Roaming Kafka The transaction definition of the message transmission of the design article

Source: Internet
Author: User

Before discussing how consumer and producer work, now let's discuss the data transfer aspect. Transaction definitions for data transfer typically have the following three levels:

    1. At most one time: messages are not sent repeatedly and are transmitted at most once, but they may not be transmitted at one time.
    2. at least once: messages are not sent out, they are transmitted at least once, but they can also be transmitted repeatedly.
    3. accurate once (exactly once): does not leak the transmission also does not repeat the transmission, each message transmits once and only then transmits once, this is everybody hoped.

Most messaging systems claim to be "accurate once", but reading their documents carefully can be misleading, such as not explaining what happens when consumer or producer fail, or when multiple consumer are parallel. Or when writing to the hard disk data is lost. Kafka's approach should be more advanced. When publishing a message, Kafka has a concept of "committed", and once the message is committed, the data is not lost as long as the copy of the partition where the message is written is active. The concept of the activity of a replica is discussed in the next section of the document. Now assume that the broker is not down.
If a network error occurs when producer publishes a message, but it is not certain that the actual commit occurred before or after the commit, although this is not common, it must be considered, and now the Kafka version has not resolved the issue, and future versions are trying to resolve it.
Not all situations require a high level of "exact once", Kafka allows producer to specify a flexible level. For example, producer can specify that a notification must wait for a message to be committed, or to send the message completely asynchronously without waiting for any notification, or just wait for leader to declare that it has received the message (followers is not necessary).

Now consider this issue from the consumer aspect, all replicas have the same log file and the same offset,consumer maintain their own consumption of the message offset, if the consumer will not crash of course, can save this value in memory, of course, there is no guarantee of this. If consumer crashes, there will be another consumer. Then consume the message, and it needs to continue processing from a suitable offset. In this case, you have the following options:

      • Consumer can read the message first, then write offset to the log file, and then process the message. There is a possibility that after the storage of offset has not processed the message is crash, the new consumer continue to handle from this offset, then some messages will never be processed, this is said "at most once."
      • Consumer can read the message, process the message, and finally record the offset, of course, if the crash before the record offset, the new consumer will repeat the consumption of some messages, this is said "at least once."
      • "Exact once" can be resolved by dividing the submission into two phases: once the offset has been saved, the message is processed successfully and then submitted again. But there's a simpler way to do this: Save the offset of the message and the result of the message being processed. For example, when processing a message with Hadoop ETL, the processed result and offset are stored in HDFS simultaneously, so that both the message and the Offser are processed at the same time.
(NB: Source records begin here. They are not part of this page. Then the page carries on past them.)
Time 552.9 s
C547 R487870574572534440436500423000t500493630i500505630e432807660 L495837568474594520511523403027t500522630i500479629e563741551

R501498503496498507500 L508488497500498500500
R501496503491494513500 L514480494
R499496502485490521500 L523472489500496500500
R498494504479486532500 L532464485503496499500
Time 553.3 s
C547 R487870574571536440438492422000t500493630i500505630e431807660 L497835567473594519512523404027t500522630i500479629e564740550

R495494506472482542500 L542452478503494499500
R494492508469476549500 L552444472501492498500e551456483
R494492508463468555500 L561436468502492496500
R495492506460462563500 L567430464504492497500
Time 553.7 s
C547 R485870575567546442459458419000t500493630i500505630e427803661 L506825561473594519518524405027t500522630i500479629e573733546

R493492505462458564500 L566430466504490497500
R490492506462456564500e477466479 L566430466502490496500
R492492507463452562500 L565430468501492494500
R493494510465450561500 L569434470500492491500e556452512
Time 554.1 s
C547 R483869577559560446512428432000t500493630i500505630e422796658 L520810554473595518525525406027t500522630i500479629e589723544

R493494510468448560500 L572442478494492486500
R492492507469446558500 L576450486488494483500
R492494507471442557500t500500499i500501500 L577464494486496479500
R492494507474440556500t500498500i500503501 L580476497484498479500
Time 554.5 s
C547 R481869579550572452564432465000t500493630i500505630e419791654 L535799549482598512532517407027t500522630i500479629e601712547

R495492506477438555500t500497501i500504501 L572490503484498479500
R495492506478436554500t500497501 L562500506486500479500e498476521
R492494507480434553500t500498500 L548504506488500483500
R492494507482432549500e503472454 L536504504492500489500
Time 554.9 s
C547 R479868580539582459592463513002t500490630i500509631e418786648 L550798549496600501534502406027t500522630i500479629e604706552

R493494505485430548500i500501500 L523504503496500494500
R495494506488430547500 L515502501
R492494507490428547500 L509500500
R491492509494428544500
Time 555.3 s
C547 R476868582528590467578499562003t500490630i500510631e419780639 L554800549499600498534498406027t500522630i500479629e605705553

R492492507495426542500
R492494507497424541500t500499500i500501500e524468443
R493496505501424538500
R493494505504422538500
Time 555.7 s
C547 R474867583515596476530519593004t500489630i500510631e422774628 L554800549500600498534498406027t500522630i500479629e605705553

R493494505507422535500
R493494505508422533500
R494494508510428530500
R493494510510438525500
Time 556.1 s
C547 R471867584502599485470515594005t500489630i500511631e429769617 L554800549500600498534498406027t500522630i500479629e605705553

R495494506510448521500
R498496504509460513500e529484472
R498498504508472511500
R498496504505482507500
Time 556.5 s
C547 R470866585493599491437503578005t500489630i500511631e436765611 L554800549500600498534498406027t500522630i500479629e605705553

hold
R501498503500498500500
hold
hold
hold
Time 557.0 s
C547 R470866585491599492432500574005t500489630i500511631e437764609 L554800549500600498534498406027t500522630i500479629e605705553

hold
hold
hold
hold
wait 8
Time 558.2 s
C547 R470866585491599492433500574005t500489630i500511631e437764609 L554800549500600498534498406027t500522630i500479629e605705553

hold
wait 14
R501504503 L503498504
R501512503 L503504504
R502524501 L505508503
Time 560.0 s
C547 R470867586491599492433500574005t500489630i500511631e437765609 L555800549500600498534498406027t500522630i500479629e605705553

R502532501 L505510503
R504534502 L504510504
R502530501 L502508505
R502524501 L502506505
Roaming Kafka The transaction definition of the message transmission of the design article

Contact Us

The content source of this page is from Internet, which doesn't represent Alibaba Cloud's opinion; products and services mentioned on that page don't have any relationship with Alibaba Cloud. If the content of the page makes you feel confusing, please write us an email, we will handle the problem within 5 days after receiving your email.

If you find any instances of plagiarism from the community, please send an email to: info-contact@alibabacloud.com and provide relevant evidence. A staff member will contact you within 5 working days.

A Free Trial That Lets You Build Big!

Start building with 50+ products and up to 12 months usage for Elastic Compute Service

  • Sales Support

    1 on 1 presale consultation

  • After-Sales Support

    24/7 Technical Support 6 Free Tickets per Quarter Faster Response

  • Alibaba Cloud offers highly flexible support services tailored to meet your exact needs.